US20100145684A1

US20100145684A1 - Regeneration of wideband speed

Info

Publication number: US20100145684A1
Application number: US12/456,012
Authority: US
Inventors: Mattias Nilsson; Soren Vang Anderson
Original assignee: Skype Ltd Ireland
Current assignee: Microsoft Technology Licensing LLC
Priority date: 2008-12-10
Filing date: 2009-06-10
Publication date: 2010-06-10
Also published as: EP2374126B1; US8332210B2; GB2466201B; GB2466201A; EP2374126A1; WO2010066844A1; GB0822536D0

Abstract

A system and method for processing a narrowband speech signal comprising speech samples in a first range of frequencies. the method comprises: generating from the narrowband speech signal a highband speech signal in a second range of frequencies above the first range of frequencies; determining a pitch of the highband speech signal; using the pitch to generate a pitch-dependent tonality measure from samples of the highband speech signal; and filtering the speech samples using a gain factor derived from the tonality measure and selected to reduce the amplitude of harmonics in the highband speech signal.

Description

The present invention lies in the field of artificial bandwidth extension (ABE) of narrowband telephone speech, where the objective is to regenerate wideband speech from narrowband speech in order to improve speech naturalness.
In many current speech transmission systems (phone networks for example) the audio bandwidth is limited, at the moment to 0.3-3.4 kHz. Speech signals typically cover a wider band of frequencies, between 0 and 8 kHz being normal. For transmission, a speech signal is encoded and sampled, and a sequence of samples is transmitted which defines speech but in the narrowband permitted by the available bandwidth. At the receiver, it is desired to regenerate the wideband speech using an ABE method.
In a paper entitled “High Frequency Regeneration in Speech Coding Systems”, authored by Makhoul, et al, IEEE International Conference Acoustics, Speech and Signal Processing, April 1979, pages 428-431, there is a discussion of various high frequency generation techniques for speech, including spectral translation.
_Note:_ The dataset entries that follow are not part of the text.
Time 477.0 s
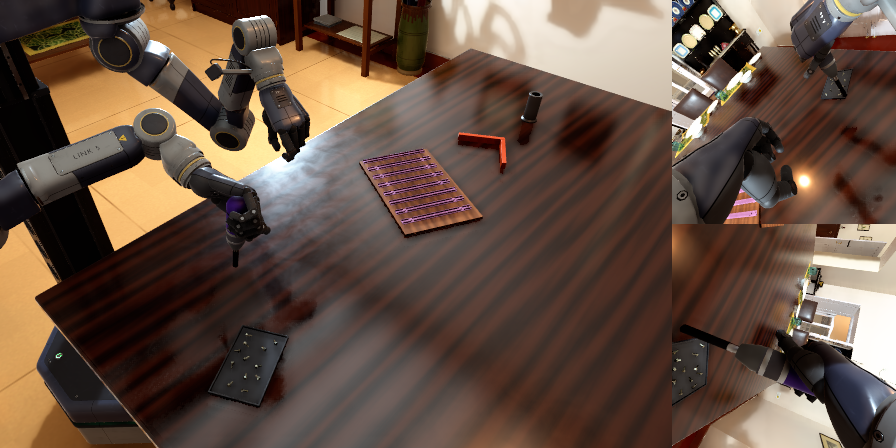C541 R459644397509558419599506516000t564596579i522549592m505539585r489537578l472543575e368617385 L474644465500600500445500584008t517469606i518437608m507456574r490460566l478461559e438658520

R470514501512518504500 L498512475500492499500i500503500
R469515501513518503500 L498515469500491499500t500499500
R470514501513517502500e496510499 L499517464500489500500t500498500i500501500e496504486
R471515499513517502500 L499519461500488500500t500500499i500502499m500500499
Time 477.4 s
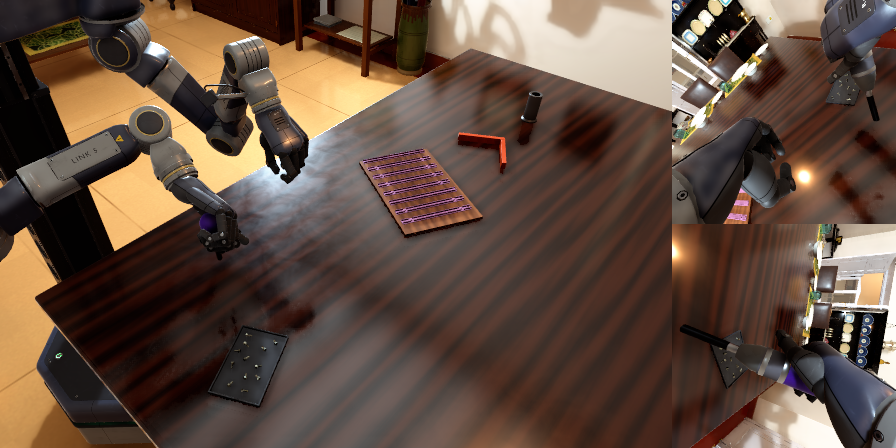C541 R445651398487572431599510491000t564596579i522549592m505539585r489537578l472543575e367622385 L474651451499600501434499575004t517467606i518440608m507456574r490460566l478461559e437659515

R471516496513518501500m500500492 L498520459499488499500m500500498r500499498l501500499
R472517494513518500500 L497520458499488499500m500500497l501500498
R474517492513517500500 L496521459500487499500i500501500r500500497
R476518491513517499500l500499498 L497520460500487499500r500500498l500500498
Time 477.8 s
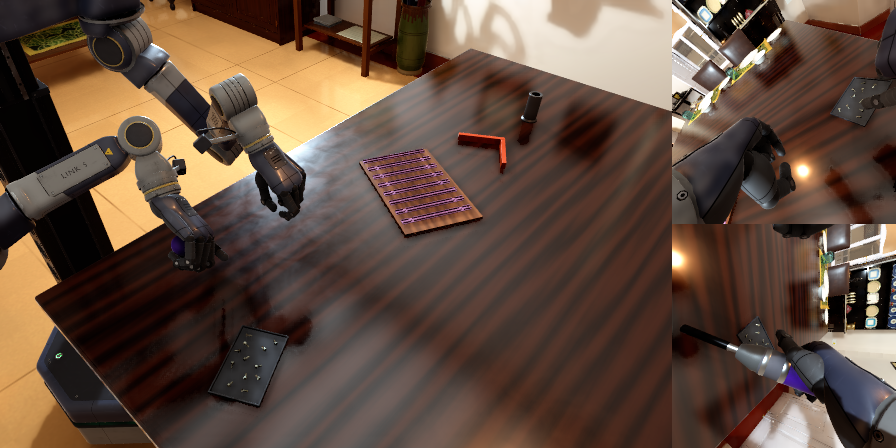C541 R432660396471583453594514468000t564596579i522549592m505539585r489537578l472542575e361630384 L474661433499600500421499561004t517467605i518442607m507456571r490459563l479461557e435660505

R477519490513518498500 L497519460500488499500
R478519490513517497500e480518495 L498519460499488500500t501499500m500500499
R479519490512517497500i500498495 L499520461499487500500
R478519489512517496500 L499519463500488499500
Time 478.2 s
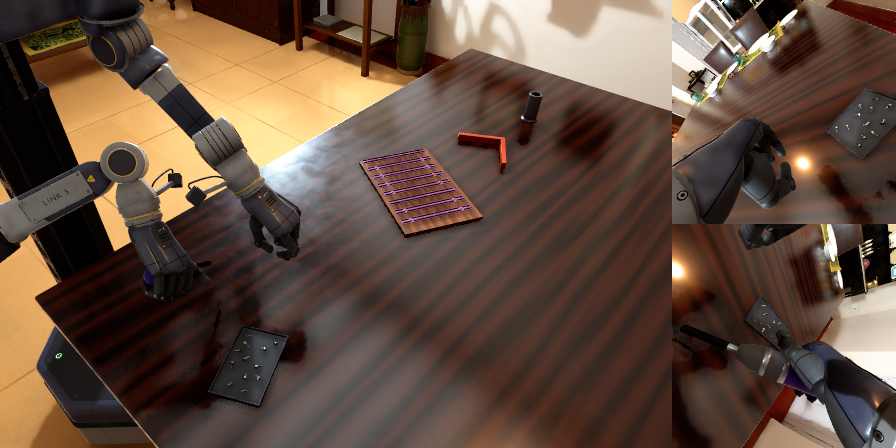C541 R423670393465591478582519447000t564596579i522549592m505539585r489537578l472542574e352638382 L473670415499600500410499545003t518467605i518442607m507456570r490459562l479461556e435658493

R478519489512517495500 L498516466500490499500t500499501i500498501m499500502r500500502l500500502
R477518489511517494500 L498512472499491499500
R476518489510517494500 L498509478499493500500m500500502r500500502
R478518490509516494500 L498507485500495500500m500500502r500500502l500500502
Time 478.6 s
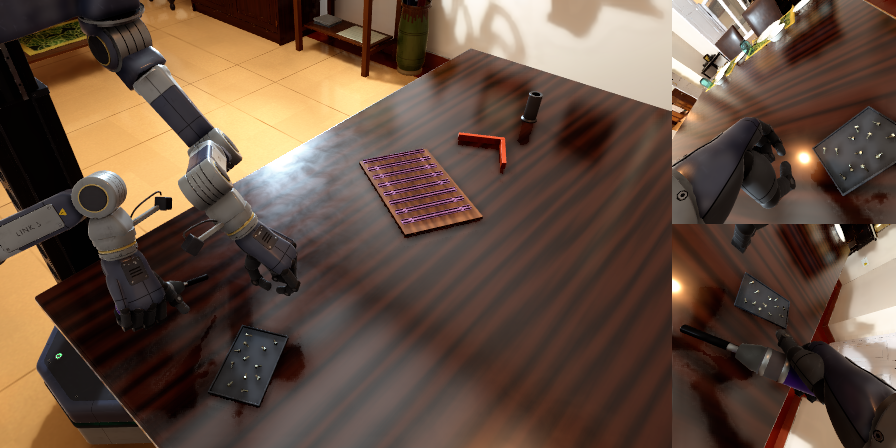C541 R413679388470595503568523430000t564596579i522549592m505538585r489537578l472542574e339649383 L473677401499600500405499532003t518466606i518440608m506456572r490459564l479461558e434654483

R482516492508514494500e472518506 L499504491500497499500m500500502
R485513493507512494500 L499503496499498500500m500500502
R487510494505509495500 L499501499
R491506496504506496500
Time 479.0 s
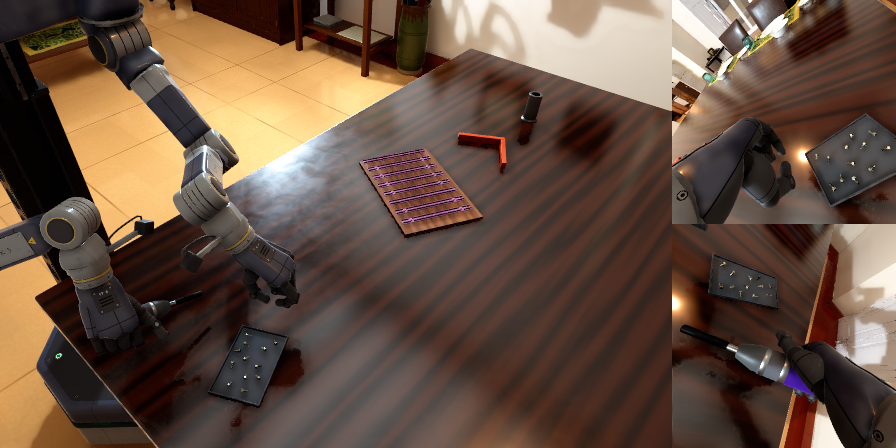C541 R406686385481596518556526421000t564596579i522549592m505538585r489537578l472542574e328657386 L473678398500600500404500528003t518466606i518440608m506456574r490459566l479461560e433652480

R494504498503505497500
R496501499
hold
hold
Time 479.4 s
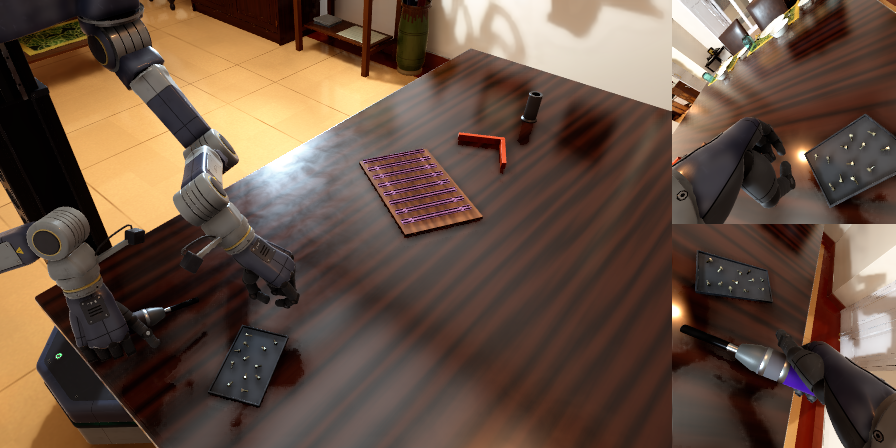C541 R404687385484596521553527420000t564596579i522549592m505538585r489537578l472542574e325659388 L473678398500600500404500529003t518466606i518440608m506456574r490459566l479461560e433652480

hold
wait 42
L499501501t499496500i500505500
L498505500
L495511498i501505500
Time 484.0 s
In a spectral translation approach, the wideband excitation is constructed by adding up-sampled low pass filtered narrow band excitation to a mirrored up-sampled and high pass filtered narrowband excitation. In such a spectral translation-based excitation regeneration scheme, where a part or the whole of a narrowband excitation signal is shifted up in frequency, it is common that the resulting recovered signal is perceived as a bit metallic due to overly strong harmonics.
It is an aim of the present invention to generate more natural wideband speech from a narrowband speech signal.
According to an aspect of the present invention there is provided a method or processing a narrowband speech signal comprising speech samples in a first range of frequencies, the method comprising: generating from the narrowband speech signal a highband speech signal in a second range of frequencies above the first range of frequencies; determining a pitch of the highband speech signal; using the pitch to generate a pitch-dependent tonality measure from samples of the highband speech signal; and filtering the speech samples using a gain factor derived from the tonality measure and selected to reduce the amplitude of harmonics in the highband speech signal.
Another aspect provides a method of regenerating a wideband speech signal at a receiver which receives a narrowband speech signal in encoded form via a transmission channel, the method comprising: decoding the received signal to generate speech samples of a narrowband speech signal; regenerating from the narrowband speech signal a highband speech signal, the highband speech signal having a range of frequencies above that of the narrowband speech signal; determining a pitch of the high hand speech signal; using the pitch to generate a pitch-dependent tonality measure from samples of the highband speech signal; filtering the speech samples using a gain factor derived from the tonality measure and selected to reduce the amplitude of harmonics in the highband speech signal; and combining the filtered highband speech signal with the narrowband speech signal to regenerate the wideband speech signal.
Another aspect of the invention provides a system for processing a narrowband speech signal comprising speech samples in a first range of frequencies, the system comprising: means for generating from the narrowband speech signal a highband speech signal in a second range of frequencies above the first range of frequencies; means for determining a pitch of the highband speech signal; means for generating a pitch-dependent tonality measure from samples of the highband speech signal using the pitch; and means for filtering the speech samples using a gain factor derived from the tonality measure and selected to reduce the amplitude of harmonics in the highband speech signal.
The gain factor can be further based on a constant value, K, as a multiplier of the tonality measure.
One way of determining the tonality measure is to combine speech samples from a block of speech samples in the highband speech region with equivalently positioned speech samples from the block delayed by the pitch.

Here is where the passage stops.